第170章 我的命,得我自己收(2/2)

而在那龙口的正中央,七根比水桶还粗、锈迹斑斑的巨大铁钉,竟违反常理地悬浮在半空中,彼此之间似乎有无形的力场在牵引。

这便是“逆禹闸”的阵眼所在。

崖边,三名身穿狩衣、头戴高帽的日寇大阴阳师,正围着一口巨大的青铜钟做法。

铜钟之上,刻满了密密麻麻、不断蠕动的逆转咒文。

两个鬼子兵正拖着一个奄奄一息的战俘,将他喉咙里流出的精血,一滴滴浇灌在铜钟之上。

这些蠢货,他们以为自己在唤醒沉睡在黄河底的邪神,殊不知,他们只是在帮这片天地,完成最后的“点名”。

一旦钟响,黄河改道,龙脉倒悬,这片土地上的所有生灵,都将成为祭品。

我潜伏在崖顶的巨石之后,没有急着出手。

我抽出桃木残剑,用剑尖划破自己的掌心,任由那蕴含着浊心火种力量的鲜血流淌出来。

我以指为笔,以血为墨,在掌心飞快地写下了一道血淋淋的“逆祭符”。

这不是封印,也不是破阵,而是“抢祭”。

我要在钟鸣之前,抢先一步,把我自己献祭出去!

我要让真正的执槌者,成为这天地规则本身!

下一秒,我不再隐藏,整个人如同一只苍鹰,从崖顶纵身跃下!

呼啸的风声在我耳边炸响,下方那三个大阴阳师惊骇地抬起头,却已来不及做出任何反应。

就在我身体坠落的半途中,我眼神决绝,反手将那柄桃木残剑,狠狠地刺进了自己胸口的浊心火种之中!

“噗嗤!”

剑刃入肉,剧痛传来,但随之而来的,是浊心火种被彻底引爆的恐怖力量!

暗红色的血液如同火山喷发一般,从我的伤口处狂涌而出,却并未洒落,而是在空中被一股无形之力牵引,瞬间绘出了一副巨大而完整的“逆禹印”!

那一刻,整条黄河发出了一声震天动地的怒吼!

悬浮在空中的七根巨钉齐齐剧颤,发出嗡嗡的悲鸣。

那口即将被敲响的青铜钟,仿佛被一只无形的大手扼住了咽喉,硬生生被定格在了半空中,连钟身上的咒文都停止了蠕动。

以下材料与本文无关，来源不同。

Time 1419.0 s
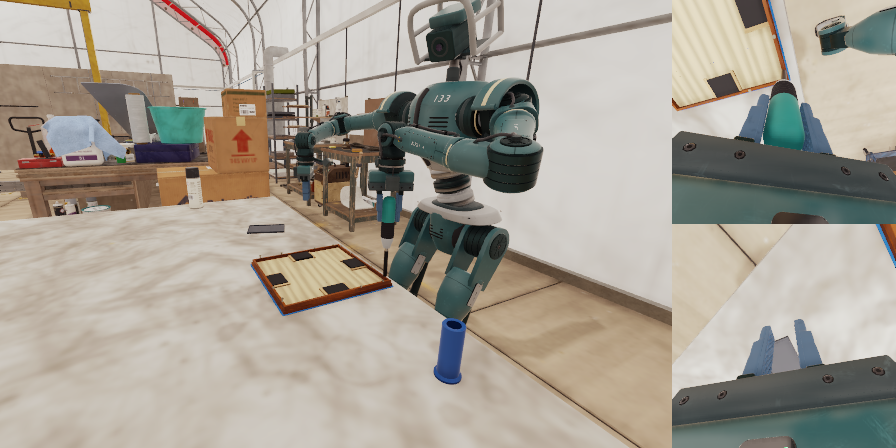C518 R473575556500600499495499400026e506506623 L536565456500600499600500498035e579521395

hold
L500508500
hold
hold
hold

我没有坠入河中,而是被一股磅礴的力量托起,悬浮在了那龙口之上。

我浑身浴血,桃木剑还插在我的心口,但我却昂首挺胸,对着下方目瞪口呆的敌人,发出了此生最洪亮的大喝:“祭品在此!钟要响——也得由我来敲!”

声音落下的瞬间,整个世界突然陷入了死寂。

黄河怒吼的浪涛,停了;崖间呼啸的狂风,止了;连那几个大阴阳师喉咙里发出的尖叫,都被冻结在了空气里。

时间与空间,仿佛在这一刻被彻底凝固。

在这片绝对的静止中,我看见爷爷那苍老而熟悉的身影,缓缓从下方的水底升起,他没有说话,只是对着我露出了一个欣慰的微笑。

我也笑了,笑得无比释然。

我松开了紧握着桃木残剑的手,任由自己的身体在这片凝固的时空中,缓缓向下沉去。

而在我最后一丝意识即将消散的前一刻,我听见自己用微不可闻的声音喃喃道:“韩九娘,这次……换你等我。”

突然,我的手腕猛地一紧!

一股意想不到的拉力传来,止住了我下沉的身体。

我费力地转动眼珠看去,只见一根不知何时从我随身包袱里飘出的、早已被鲜血浸透的红布条,竟如灵蛇一般,死死缠住了一块从崖壁上凸出的岩石,将我悬在了半空之中。

那,是曾经缠过蛰龙阵阵绳的布条。

也就在这一刻,河底的深处,传来了一声沉闷悠远的钟响。

咚——

这声音不是来自那口青铜钟,而是来自大地本身,来自整条黄河的脉搏!

我的眼睛猛地睁开,那涣散的瞳孔在一瞬间重新凝聚。

在那里,清晰地映出了一副令都为之战栗的景象——整条黄河,如一条沉睡亿万年的巨龙,正在缓缓地翻身!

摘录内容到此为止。